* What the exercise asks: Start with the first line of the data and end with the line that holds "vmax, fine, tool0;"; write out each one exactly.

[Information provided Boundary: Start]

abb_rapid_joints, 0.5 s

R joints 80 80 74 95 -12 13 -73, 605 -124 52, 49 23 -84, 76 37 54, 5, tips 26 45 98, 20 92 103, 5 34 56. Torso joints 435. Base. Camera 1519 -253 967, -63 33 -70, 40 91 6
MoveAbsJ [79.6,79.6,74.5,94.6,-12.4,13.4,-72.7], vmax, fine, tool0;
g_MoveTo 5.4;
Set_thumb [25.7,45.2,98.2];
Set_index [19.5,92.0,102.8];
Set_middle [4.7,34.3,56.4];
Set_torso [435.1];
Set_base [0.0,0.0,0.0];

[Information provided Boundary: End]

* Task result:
abb_rapid_joints, 0.5 s

R joints 80 80 74 95 -12 13 -73, 605 -124 52, 49 23 -84, 76 37 54, 5, tips 26 45 98, 20 92 103, 5 34 56. Torso joints 435. Base. Camera 1519 -253 967, -63 33 -70, 40 91 6
MoveAbsJ [79.6,79.6,74.5,94.6,-12.4,13.4,-72.7], vmax, fine, tool0;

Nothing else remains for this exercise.